Чтобы облегчить мучения от сознания конечности жизни, необходимо средство абсолютной и неограниченной долговечности, которое невозможно получить в реальном мире материальных вещей.
Конечно, образ наших физически крепких пращуров, съежившихся посреди саванны в параличе, вызванном тревогой о будущем, может показаться вам не слишком правдоподобным. Тем не менее при помощи остроумных психологических экспериментов исследователи показали, что даже сейчас, в современную эпоху, на нас вполне заметно, даже если мы этого не осознаём, влияет сознание собственной смертности. В одном из таких экспериментов судей в Аризоне попросили определить рекомендованный размер штрафа для людей, обвиняемых в каком-то правонарушении. Письменная инструкция, которой снабдили судей, включала в себя стандартную анкету на составление личностного профиля; в половине случаев в анкету включили пару дополнительных вопросов, ответ на которые требовал размышлений о собственной смертности (к примеру: «Какие эмоции вызывают у вас мысли о собственной смерти?»). Исследователи предполагали, что, поскольку кодекс законов есть часть совокупных усилий общества по установлению контроля над анархичной в противном случае реальностью, то есть своеобразный барьер, ограждающий нас от опасностей, притаившихся где-то сразу за границей цивилизации, те судьи, которым напомнили о поджидающей в конце пути опасности собственной кончины, должны будут более старательно воплощать в жизнь закон. Предсказание сбылось в точности. Но даже сами исследователи были поражены размером разницы в штрафах, рекомендованных двумя группами судей. В среднем штрафы, назначенные судьями, настроенными на мысли о смертности, оказались в девять раз выше, чем те, что были назначены судьями из контрольной группы22.
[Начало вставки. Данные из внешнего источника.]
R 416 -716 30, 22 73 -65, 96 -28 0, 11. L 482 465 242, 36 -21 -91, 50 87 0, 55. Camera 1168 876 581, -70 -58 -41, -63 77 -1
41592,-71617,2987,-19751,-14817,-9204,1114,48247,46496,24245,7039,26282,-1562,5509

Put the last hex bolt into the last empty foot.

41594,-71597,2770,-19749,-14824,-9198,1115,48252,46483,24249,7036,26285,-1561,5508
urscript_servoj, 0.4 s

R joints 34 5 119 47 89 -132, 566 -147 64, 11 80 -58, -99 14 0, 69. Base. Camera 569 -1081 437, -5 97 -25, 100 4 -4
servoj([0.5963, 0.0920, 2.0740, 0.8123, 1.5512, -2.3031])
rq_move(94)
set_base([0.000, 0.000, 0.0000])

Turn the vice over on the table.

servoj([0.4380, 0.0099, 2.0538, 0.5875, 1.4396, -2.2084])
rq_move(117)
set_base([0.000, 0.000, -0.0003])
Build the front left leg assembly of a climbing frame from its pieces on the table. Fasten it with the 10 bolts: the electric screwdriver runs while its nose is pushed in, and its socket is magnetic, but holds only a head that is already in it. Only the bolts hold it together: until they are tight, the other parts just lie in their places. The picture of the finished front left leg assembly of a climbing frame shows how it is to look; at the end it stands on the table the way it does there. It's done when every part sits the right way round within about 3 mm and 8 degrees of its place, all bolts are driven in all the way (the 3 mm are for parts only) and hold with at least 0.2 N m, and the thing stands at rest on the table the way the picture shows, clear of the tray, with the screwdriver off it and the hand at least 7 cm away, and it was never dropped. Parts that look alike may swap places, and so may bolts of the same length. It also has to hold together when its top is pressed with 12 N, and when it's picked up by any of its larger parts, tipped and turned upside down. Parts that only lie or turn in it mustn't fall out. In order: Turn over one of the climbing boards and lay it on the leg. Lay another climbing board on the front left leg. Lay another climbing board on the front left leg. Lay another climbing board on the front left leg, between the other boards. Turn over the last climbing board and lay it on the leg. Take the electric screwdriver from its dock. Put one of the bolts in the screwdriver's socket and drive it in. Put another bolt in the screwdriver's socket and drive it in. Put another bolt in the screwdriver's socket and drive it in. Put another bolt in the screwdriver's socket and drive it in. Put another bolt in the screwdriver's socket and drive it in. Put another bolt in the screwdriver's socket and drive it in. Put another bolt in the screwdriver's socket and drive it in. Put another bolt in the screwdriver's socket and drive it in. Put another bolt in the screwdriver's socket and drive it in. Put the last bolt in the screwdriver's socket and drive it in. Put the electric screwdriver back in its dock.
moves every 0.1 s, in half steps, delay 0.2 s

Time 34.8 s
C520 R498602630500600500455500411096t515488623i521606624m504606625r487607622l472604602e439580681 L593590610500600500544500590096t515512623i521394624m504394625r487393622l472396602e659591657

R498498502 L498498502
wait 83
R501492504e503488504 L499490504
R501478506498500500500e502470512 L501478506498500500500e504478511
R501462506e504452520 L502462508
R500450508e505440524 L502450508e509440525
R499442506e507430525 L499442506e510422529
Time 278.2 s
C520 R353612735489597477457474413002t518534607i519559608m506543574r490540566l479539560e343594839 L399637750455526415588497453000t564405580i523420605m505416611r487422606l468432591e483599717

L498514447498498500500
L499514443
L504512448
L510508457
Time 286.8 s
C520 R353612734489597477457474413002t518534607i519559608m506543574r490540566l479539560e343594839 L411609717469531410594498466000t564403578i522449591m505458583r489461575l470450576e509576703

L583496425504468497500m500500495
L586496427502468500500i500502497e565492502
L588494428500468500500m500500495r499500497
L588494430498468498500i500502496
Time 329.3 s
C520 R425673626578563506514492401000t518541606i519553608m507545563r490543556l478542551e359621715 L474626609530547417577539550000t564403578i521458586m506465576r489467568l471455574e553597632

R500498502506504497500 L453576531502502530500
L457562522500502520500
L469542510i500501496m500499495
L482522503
Как подчеркивают исследователи, если подготовленное судейское сознание, пропитанное стандартом бесстрастной законности, так сильно реагирует на маленький дополнительный огонек осознания смертности, мы должны очень серьезно задуматься, прежде чем отбрасывать мысль об аналогичном и столь же незаметном влиянии, которому подвергается каждый из нас. Действительно, сотни дальнейших исследований (в разных странах, с разными объектами, разными задачами, разными способами стимулирования осознания смертности и т. п.) демонстрируют, что подобные влияния могут быть измерены и проявляются очень широко, от кабинок для голосования до ксенофобских предрассудков, от творческого самовыражения до религиозных предпочтений23. Беккер считал, и эти исследования подтверждают, что культура развилась отчасти для смягчения потенциально деструктивных эффектов, которые в противном случае сопровождали бы осознание смертности. Согласно этой позиции, если вы встречаете разговор о такой возможности усмешкой, это потому, что культура делает свое дело.
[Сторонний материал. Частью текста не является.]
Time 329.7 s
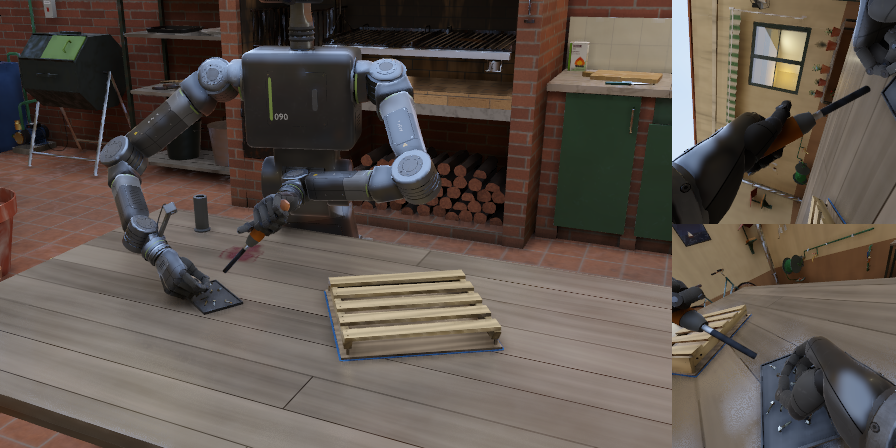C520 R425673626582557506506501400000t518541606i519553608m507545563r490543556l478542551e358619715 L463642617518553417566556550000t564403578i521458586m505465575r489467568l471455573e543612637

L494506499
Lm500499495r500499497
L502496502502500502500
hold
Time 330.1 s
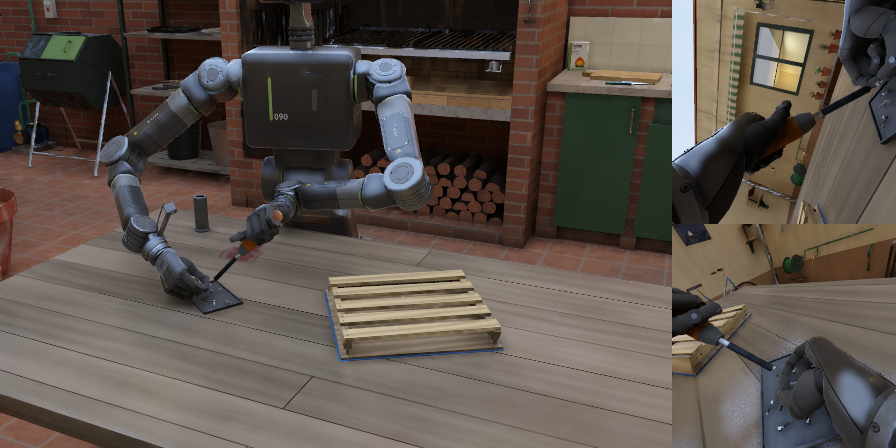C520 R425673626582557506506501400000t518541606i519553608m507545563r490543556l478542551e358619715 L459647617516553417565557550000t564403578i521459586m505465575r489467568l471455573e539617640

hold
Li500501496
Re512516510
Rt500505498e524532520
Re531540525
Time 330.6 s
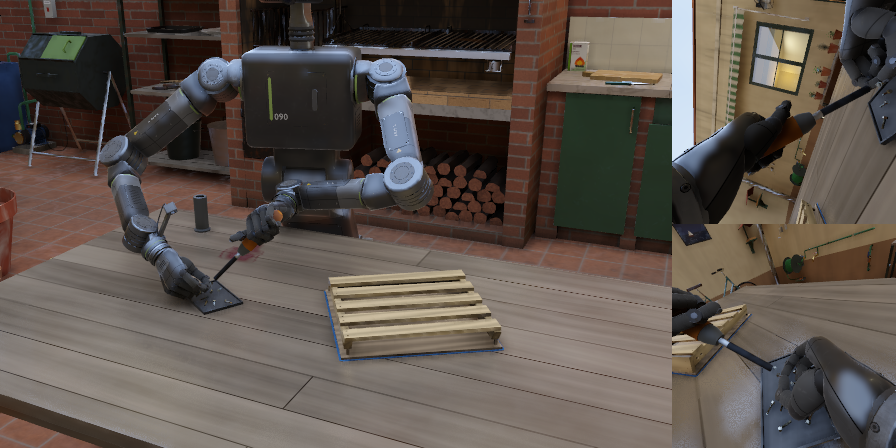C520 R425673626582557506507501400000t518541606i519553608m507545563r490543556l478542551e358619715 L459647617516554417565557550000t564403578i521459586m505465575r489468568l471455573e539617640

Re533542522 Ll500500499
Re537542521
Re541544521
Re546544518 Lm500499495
Паскаль Буайе, с которого мы начали разговор об эволюционных корнях религии, отвергает эту роль для религии, отмечая, что «религиозная картина мира зачастую не менее страшна, чем лишенная сверхъестественного присутствия, и многие религии не столько показывают свет в конце тоннеля, сколько сгущают мрак»24. Но, вместо того чтобы скреплять гремящий мешок с костями, в духе сторонников Беккера, или отбрасывать мрачные тени на своих преданных сторонников, как представляет Буайе, чувствительность к религии, возможно, обеспечила более скромное преимущество менее удрученному пациенту. Возможно, древняя религиозная деятельность освещала смерть более мягким светом и помещала повседневный опыт в рамки более терпимого нарратива — благоприятное следствие религиозного опыта, которое, как описывал Уильям Джеймс, несет «уверенность в спасении, душевный мир» и одновременно «придает жизни новую прелесть, которая принимает форму лирического очарования или стремления к суровости и героизму»25.
Очевидно, что пока не существует консенсуса по вопросу о том, почему возникла религия и почему она так цепко держится. И дело не в недостатке идей: здесь и мозг, возникший в результате естественного отбора, и продвижение групповой сплоченности, и успокоение экзистенциальной тревоги, и защита доброго имени и репродуктивных возможностей. Вероятно, историческая летопись слишком прерывиста для того, чтобы мы смогли когда-нибудь построить и доказать достоверную теорию; возможно, религия играет слишком разнообразные роли, чтобы укладываться в рамки всеобъемлющих объяснений. Я остаюсь приверженцем идеи о том, что религия нужна нам как исключительное свидетельство нашей будущей жизни; как сказал об этом Стивен Джей Гулд, «большой мозг позволил нам узнать, о неизбежности нашей личной смерти»26 и «всякая религия начиналась с осознания смерти»27. Но действительно ли религия закрепилась в человеческом обществе потому, что превратила это осознание в какое-то адаптивное преимущество, — совершенно другой вопрос.